With her interests in psychoanalysis and culture, Turkle's decision to teach at MIT in 1975 was not entirely clear to many. As she recently told Scientific American, “Some people said, ‘What's a nice girl like you who knows about French poststructuralism doing in a place like this?’” However, Turkle did not see herself as a student of French culture; she saw herself as a student of popular cultures that grow up around the mind. She sensed that the world of high technology was about to become an extremely important factor.

While at the University of Chicago, Turkle had become interested in Turner's notion of liminal objects—that is, objects that stand on a threshold between one realm and another—through which individuals in society begin reevaluating their culture. Turkle believed that personal computers were going to become liminal objects for Americans. As she describes it, “Right away when I got there, I began to see ways in which ideas about the computer as a model of mind were getting into people's individual ways of thinking about themselves.”

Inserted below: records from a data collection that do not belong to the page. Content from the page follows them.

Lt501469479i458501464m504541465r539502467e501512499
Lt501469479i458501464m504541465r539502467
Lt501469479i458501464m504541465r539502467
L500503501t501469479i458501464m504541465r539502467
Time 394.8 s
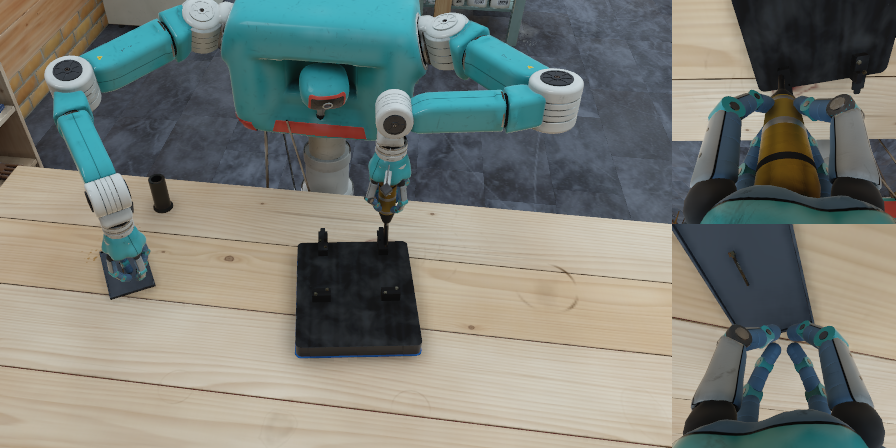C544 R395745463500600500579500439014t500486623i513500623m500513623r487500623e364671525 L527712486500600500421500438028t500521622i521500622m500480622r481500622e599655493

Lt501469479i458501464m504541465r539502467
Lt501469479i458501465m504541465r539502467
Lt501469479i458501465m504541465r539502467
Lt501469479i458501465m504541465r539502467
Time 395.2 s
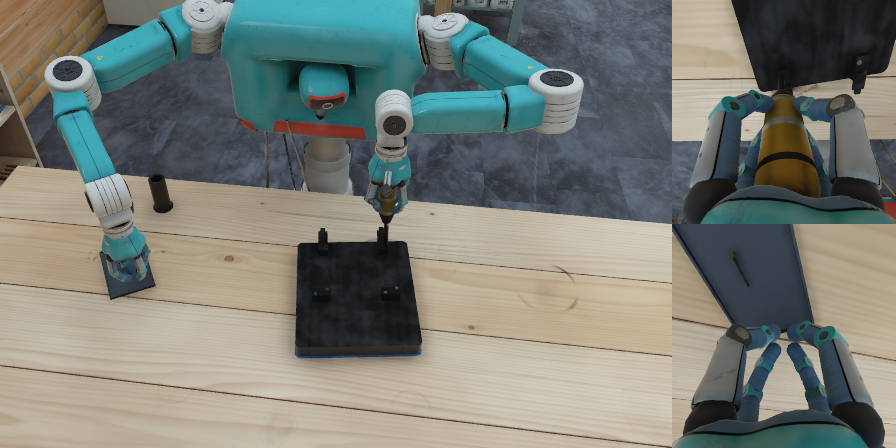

Following the lead of French child analyst Jean Piaget, Turkle began studying how both children and adults were incorporating computers into their daily lives. She noted that young children often practiced a type of animism, asking questions like, “Did the computer cheat?” Even older children and adults, socialized out of animism, nonetheless continued to treat their PCs as “psychological machines.”

Turkle published her research in her 1984 book The Second Self: Computers and the Human Spirit. The title refers to her argument that computer users often conceptualize their relationship to their computer as a “second self,” a place where they can reflect on personal identity. It is important to remember that Turkle has always maintained that every person has not one, but rather multiple “selves.” In computing environments, people sometimes self-identify in traditional ways—i.e., along gender, racial, or age-based lines. For example, she observed that girls and boys use different styles to understand computing, which she called “soft learning” and “hard learning,” respectively. At other times, Turkle discovered that the computer allowed its user to create an identity barely present in any other environment—one's identity as a computing hacker or a newbie, for example.